Queen Rearing Workshop With Sue Cobey

We were able to attend the Queen Rearing workshop with Sue Cobey at the Texas A&M Honey Bee Lab and it was a great event filled with a lot of super valuable information. We did some hands on and classroom training, received kits to help with queen grafting at home, and were able to get a glimpse of the research that the honey bee lab does on a daily basis.

This was an all day classroom event that Juliana Rangel and her team put on each year. It included watching artificial insemination using a high definition camera, precision instruments, and a lot of skill.

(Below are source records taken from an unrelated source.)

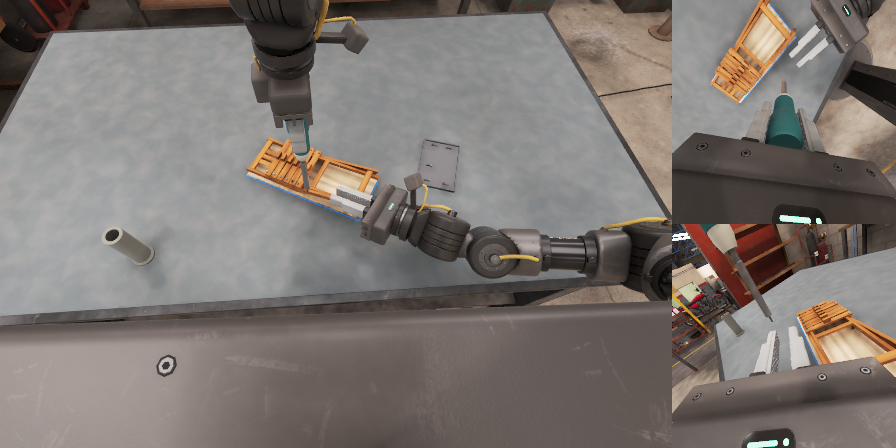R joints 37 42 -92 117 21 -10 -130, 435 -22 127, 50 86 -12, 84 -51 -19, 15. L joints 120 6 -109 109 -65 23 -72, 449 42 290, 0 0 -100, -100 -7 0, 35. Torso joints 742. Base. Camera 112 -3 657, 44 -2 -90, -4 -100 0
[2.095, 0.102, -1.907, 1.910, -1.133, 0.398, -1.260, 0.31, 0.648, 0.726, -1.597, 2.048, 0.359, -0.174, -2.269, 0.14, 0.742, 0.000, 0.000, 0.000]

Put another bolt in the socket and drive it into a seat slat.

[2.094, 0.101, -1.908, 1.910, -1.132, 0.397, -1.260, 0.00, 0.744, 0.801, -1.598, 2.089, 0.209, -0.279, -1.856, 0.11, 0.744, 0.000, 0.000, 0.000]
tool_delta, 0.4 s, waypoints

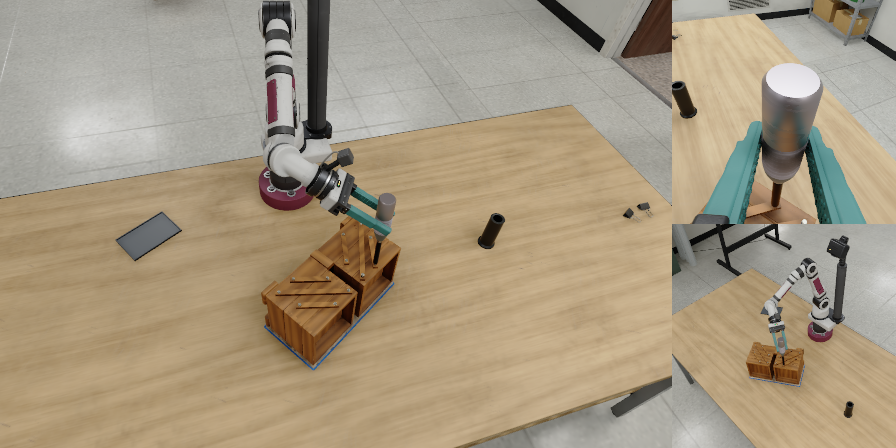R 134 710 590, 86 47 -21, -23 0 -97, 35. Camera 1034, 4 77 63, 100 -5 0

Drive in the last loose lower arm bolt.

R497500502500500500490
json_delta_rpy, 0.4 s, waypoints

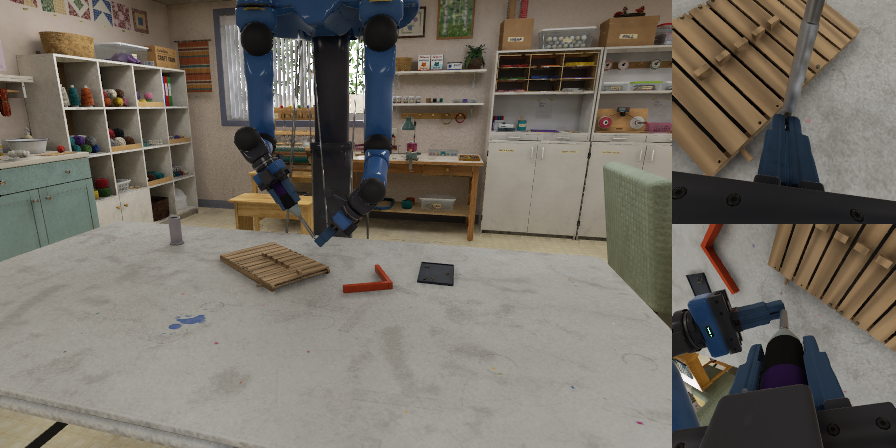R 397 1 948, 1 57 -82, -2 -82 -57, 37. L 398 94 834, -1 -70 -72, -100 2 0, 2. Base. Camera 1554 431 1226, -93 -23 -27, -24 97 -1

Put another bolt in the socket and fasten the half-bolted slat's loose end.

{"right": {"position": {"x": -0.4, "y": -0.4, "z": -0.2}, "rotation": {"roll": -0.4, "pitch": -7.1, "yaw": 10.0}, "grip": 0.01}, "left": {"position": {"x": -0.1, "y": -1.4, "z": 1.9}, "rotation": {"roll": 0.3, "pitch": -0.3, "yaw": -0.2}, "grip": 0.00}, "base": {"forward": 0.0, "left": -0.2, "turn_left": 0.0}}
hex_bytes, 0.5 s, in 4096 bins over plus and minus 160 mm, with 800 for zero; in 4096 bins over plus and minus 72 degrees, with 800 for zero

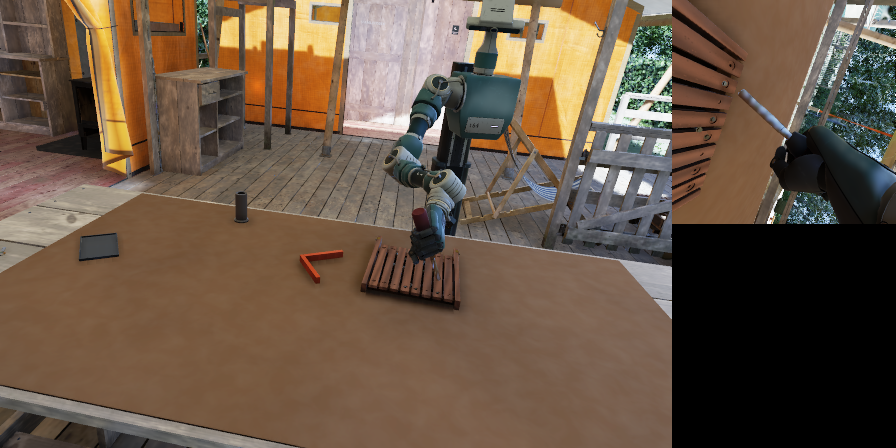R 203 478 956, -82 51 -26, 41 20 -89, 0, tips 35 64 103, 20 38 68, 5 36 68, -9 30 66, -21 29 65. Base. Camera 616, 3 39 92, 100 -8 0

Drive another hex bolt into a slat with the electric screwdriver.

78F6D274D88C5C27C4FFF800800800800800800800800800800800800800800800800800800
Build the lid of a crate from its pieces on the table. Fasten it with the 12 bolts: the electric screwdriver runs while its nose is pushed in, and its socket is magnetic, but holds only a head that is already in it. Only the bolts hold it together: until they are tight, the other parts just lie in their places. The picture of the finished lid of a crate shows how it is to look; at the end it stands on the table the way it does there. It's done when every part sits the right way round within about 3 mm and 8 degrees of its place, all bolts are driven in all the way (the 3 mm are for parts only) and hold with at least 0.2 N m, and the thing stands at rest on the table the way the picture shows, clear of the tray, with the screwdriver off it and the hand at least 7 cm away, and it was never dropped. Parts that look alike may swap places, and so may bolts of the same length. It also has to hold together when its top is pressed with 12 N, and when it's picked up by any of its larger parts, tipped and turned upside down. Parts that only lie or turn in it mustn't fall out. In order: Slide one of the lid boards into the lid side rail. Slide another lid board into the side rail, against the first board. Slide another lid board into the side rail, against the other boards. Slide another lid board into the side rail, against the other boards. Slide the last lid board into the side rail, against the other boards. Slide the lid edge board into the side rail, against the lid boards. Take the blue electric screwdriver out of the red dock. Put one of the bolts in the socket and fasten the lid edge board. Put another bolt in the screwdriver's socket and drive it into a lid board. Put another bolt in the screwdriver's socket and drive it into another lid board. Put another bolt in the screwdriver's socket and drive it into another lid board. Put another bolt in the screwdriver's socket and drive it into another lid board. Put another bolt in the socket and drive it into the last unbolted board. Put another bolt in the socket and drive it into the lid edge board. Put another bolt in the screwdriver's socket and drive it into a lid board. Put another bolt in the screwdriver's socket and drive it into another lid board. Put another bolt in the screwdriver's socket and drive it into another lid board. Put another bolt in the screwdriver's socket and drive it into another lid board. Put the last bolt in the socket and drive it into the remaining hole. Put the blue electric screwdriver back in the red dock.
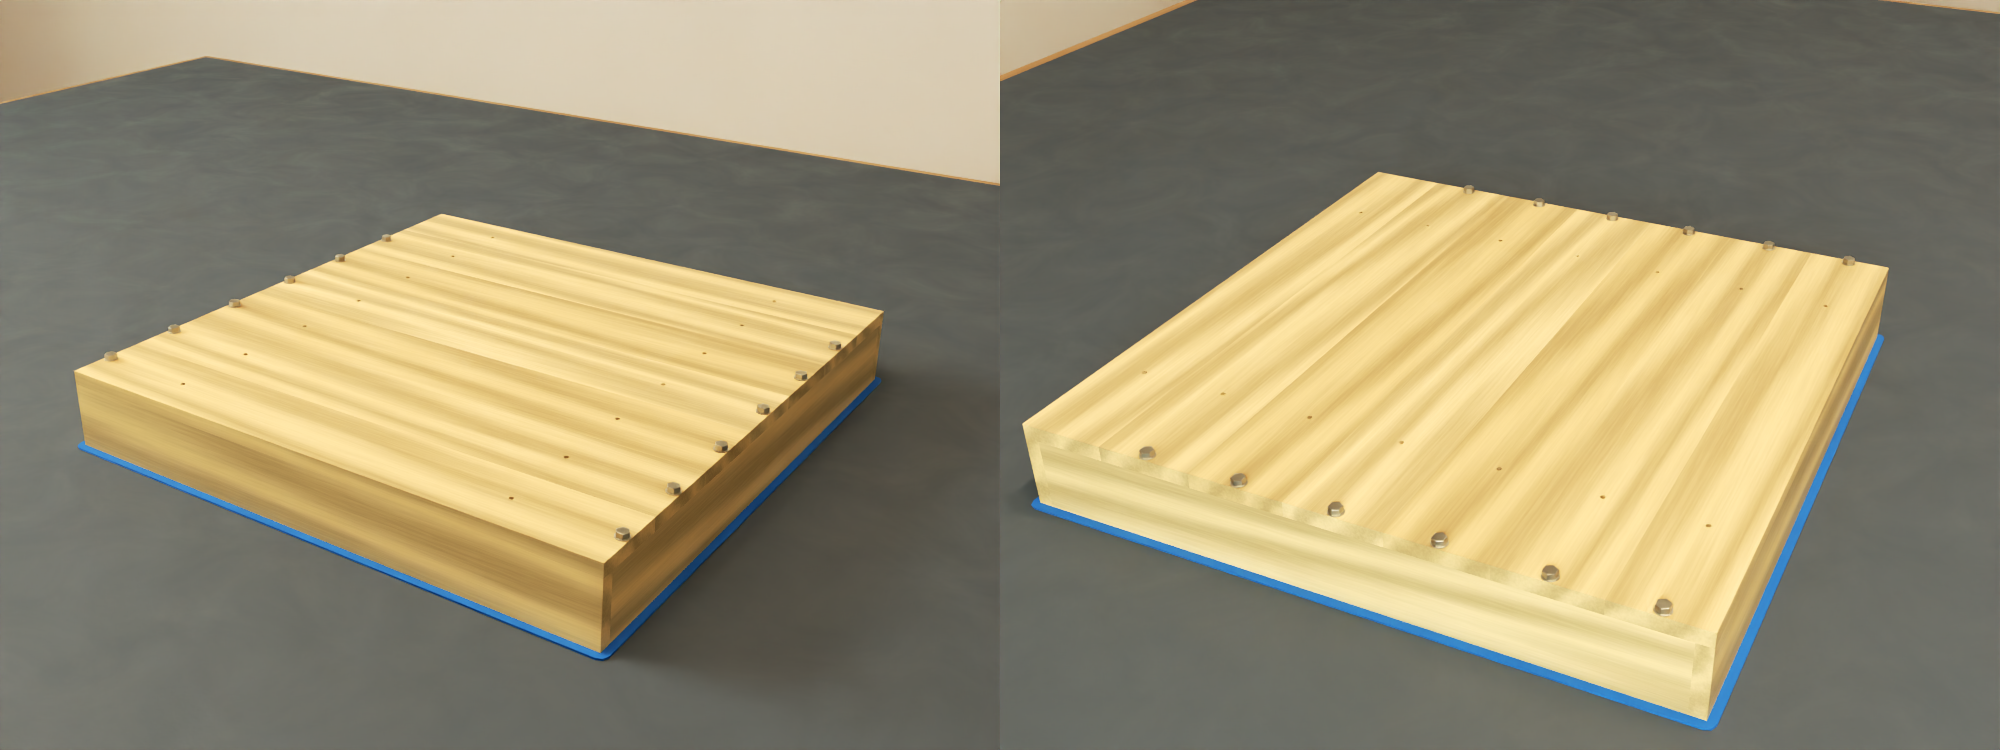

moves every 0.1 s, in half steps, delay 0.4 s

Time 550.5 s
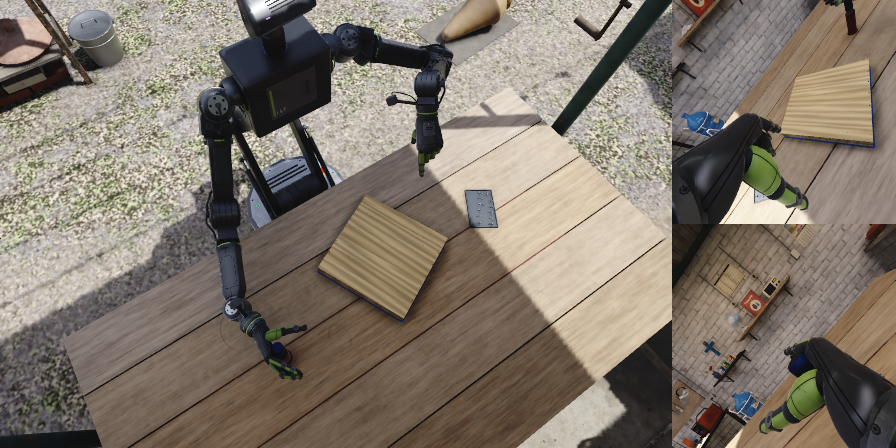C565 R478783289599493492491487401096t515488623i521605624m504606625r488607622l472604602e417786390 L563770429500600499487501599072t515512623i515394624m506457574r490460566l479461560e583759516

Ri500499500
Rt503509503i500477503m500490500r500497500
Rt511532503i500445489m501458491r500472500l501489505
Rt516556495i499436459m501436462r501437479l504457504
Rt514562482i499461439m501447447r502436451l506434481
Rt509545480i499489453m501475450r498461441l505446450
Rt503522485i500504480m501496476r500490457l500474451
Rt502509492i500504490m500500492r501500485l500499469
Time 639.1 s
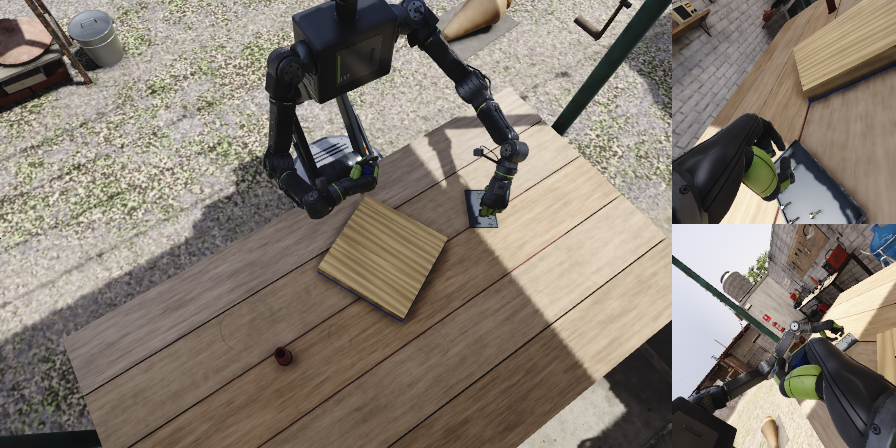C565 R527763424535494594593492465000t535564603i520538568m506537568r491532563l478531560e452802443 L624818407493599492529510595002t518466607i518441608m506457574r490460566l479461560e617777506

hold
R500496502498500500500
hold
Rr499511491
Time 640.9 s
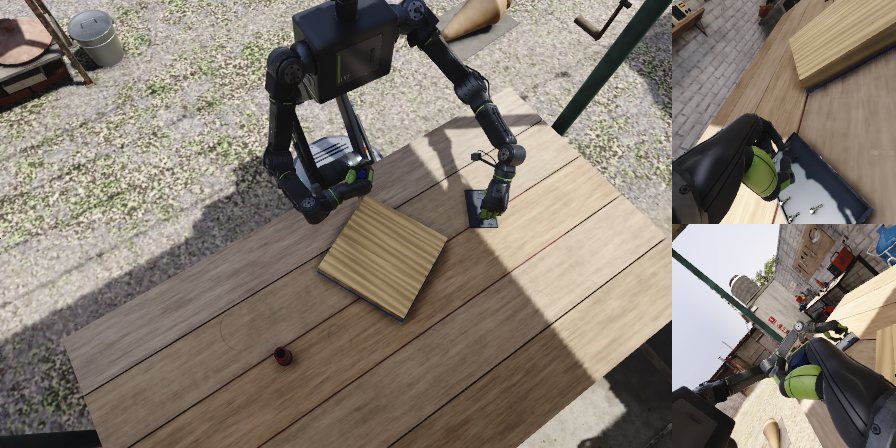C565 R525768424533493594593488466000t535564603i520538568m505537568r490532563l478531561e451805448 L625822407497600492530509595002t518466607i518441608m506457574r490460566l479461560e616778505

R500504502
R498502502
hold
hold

A few highlights from our journey:

  • Learning to “pop” drones to display their spermatheca (not my favorite thing to do, but fascinating).
  • Watching Sue Cobey artificially inseminate a queen bee after mixing sperm from multiple drones.
  • Discussing different queen rearing techniques from the most simple to the more skilled and complex.
  • Meeting other beekeepers around Texas from hobby beekeepers, to sideliners, to growing commercial operations

Sue Cobey was skeptical that mite resistant stock is currently a good option for hobby beekeepers unless they have a good understanding of genetics and can watch for signs that the genetics need improvement. She also pointed out that when “open mating” you cannot control the drone genetics and could be inviting unwanted traits into your apiary.